A movie about The Velvet Underground has been released
Director Todd Haynes has made a film about the legendary band The Velvet Underground.
While following the documentary truth, the film also conveys a touch of the magic and radicalism of The Velvet Underground
“The Velvet Underground” is the first documentary by the renowned Todd Haynes (“Far From Heaven,” “Carol,” “Dark Waters”), but is seen as a continuation of the quest begun in his two feature films about musicians, “The Velvet Goldmine” (1998) and “I’m Not There” (2007). “Velvet Goldmine” was about the glam-rock era, with only strokes of David Bowie and Iggy Pop in the central characters. “I’m Not There” was technically a biopic of Bob Dylan, but the latter was played by six actors, including Cate Blanchett and a young dark-skinned Marcus Carl Franklin, and instead of a solid plot there were six stories, both real and taken from songs. “I’m Not There” is remembered as an example of a “good biopic” every time something needs to be contrasted with “Doors” or “Bohemian Rhapsody.” A true biopic is impossible, but stories about artists of the past must be told, or they will be forgotten (and back catalogs will stop selling).
In the new film The Velvet Underground, Todd Haynes is very careful to follow the historical truth, telling the story of the two founding members of The Velvet Underground, Lou Reed and John Cale.

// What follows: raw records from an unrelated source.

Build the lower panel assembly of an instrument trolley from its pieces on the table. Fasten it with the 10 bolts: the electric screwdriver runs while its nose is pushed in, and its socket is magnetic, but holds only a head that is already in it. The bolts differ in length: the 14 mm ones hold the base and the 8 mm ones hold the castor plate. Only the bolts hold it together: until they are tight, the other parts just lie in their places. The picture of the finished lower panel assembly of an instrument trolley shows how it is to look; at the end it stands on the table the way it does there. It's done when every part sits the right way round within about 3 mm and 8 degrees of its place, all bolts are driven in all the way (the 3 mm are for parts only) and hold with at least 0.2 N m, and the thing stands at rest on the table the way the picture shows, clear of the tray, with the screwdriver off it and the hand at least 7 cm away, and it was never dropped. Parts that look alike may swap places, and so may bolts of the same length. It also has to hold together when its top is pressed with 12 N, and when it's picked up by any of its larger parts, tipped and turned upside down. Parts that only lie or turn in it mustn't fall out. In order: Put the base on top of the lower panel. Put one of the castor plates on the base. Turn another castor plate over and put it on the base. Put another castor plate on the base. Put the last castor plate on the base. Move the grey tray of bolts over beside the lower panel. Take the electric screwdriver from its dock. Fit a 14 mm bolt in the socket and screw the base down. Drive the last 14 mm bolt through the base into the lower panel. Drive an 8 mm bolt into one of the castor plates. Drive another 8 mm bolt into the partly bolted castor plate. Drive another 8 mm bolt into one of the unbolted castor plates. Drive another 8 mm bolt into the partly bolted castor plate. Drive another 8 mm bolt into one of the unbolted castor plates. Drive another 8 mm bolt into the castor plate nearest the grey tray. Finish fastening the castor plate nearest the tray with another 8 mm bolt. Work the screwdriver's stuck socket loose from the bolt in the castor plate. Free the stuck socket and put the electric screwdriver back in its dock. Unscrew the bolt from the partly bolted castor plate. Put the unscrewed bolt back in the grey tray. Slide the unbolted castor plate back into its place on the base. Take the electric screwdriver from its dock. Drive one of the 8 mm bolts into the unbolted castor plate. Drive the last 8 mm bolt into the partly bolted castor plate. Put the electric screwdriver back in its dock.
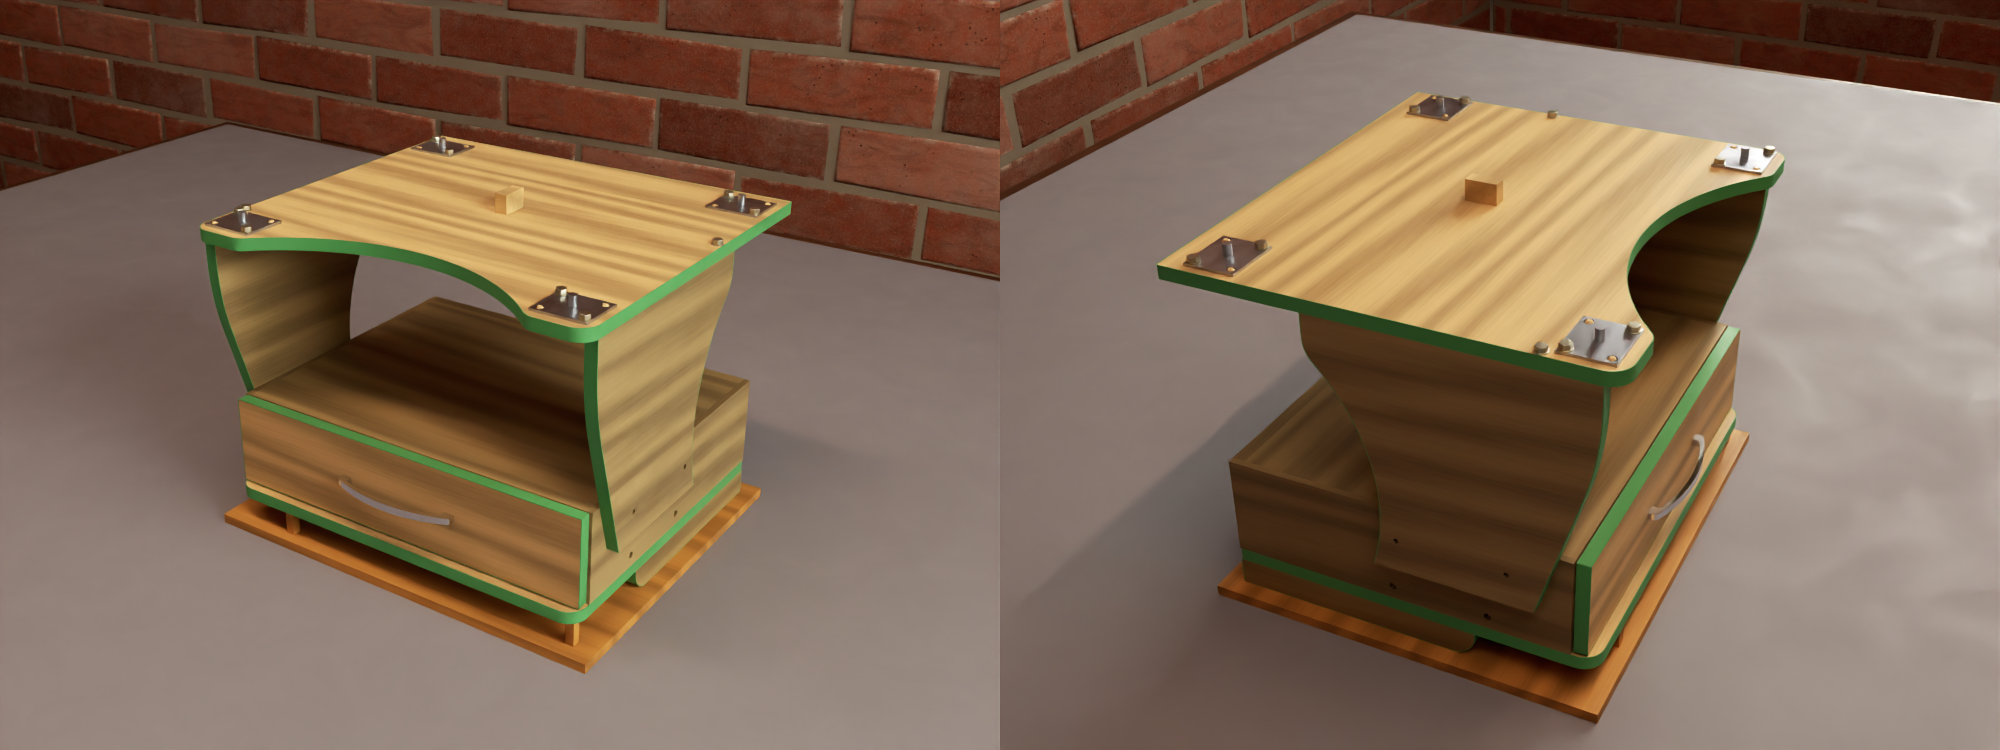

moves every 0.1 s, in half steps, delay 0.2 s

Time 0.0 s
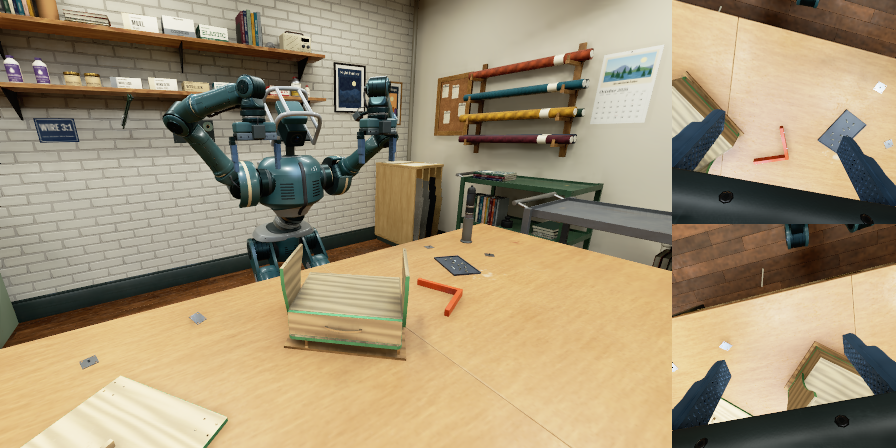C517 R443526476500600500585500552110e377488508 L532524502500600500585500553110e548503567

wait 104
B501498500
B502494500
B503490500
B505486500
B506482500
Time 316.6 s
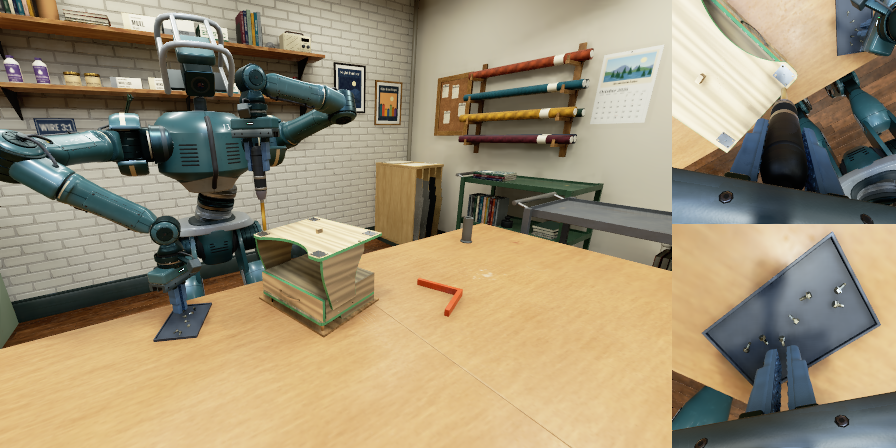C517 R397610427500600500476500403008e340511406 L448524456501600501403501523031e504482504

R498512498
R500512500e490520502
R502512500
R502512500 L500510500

The first was a staunch rock ‘n’ roller who, as a young man, was forced by his parents to undergo electroshock therapy to rid him of his bisexual tendencies. Before he became one of rock’s biggest innovators, he still managed to sing in the sweet doo-wop band The Jades and work on songs for the pop label Pickwick Records. In other words, before collapsing into the abyss of Andy Warhol’s Factory experiments, Lou Reed mastered the basics of the pop craft and understood what the public loves and what you need to build off of when making new music.
Welsh violist John Cale, by contrast, was an absolute elitist. Having gained an understanding of classical music at the University of London and of contemporary music at La Monte Young’s Dream Syndicate, he regarded music-making exclusively as high art. He might have been interested in the Chinese idea of “music that has sounded for centuries” or in some performance with an axe smashing a piano, but not in frivolous rock ‘n’ roll.
Andy Warhol was not only the producer of the new band, he was actually the first to realize that the packaging in pop music meant as much as the songs themselves.
Hence the endless photo sessions at the Factory, hence the legendary banana on the cover of The Velvet Underground’s debut album, hence even the invitation of the German actress Christa Peffgen, who had become famous for her appearance in Federico Fellini’s Sweet Life and sang on stage under the pseudonym Niko. Warhol was fascinated by her and understood that such a “white iceberg” would look great on stage against the backdrop of black-skinned rockers. But Nico herself felt she was underappreciated as a singer, and this is one of the conflicting points in the band’s history.
Todd Haynes recounts well-known events using a poly-screen that primarily evokes the 1970 film Woodstock. For example, in one part of the screen, shots of the New York streets of the 1960s are running, while from the other, one of the band’s musicians looks at the viewer, almost unblinking. These Warhol video portraits are looped by Todd Haynes in “giffy” mode, and the very nervous rhythm of what’s happening on the screen makes a special connection to the songs of The Velvet Underground. The band’s classic compositions are often built on repetitive elements and a monotonous rhythm, creating a hypnotic sense of stupor and danger.
When the narrative focuses on the hero in one part of the screen or on another “factory” heppening, the character of the next chapter already appears in the other.
Such a presentation is not always comfortable for the viewer, but the metaphor is transparent: Nico, The Velvet Underground and Andy Warhol were able to see signs of the future in the present. It’s not for nothing that they’ve been called the harbingers of punk rock, the progenitors of drone and the forerunners of noise.
The most valuable thing in the film is the testimonies of the participants of the events. Many of the interviews are from the archives, but living ex-participants of The Velvet Underground John Cale and Maureen Tucker were interviewed especially for the film. Also in the frame is a huge number of their associates, including the still-living La Monte Young and the charming, despite their age, Mary Ravens. Long-gone storytellers interrupt the living, and this conversational polyphony rhymes with the noise of the New York streets.
Todd Haynes simultaneously narrates the birth of a new musical language and himself searches for a new language for documentaries and for stories about celebrities.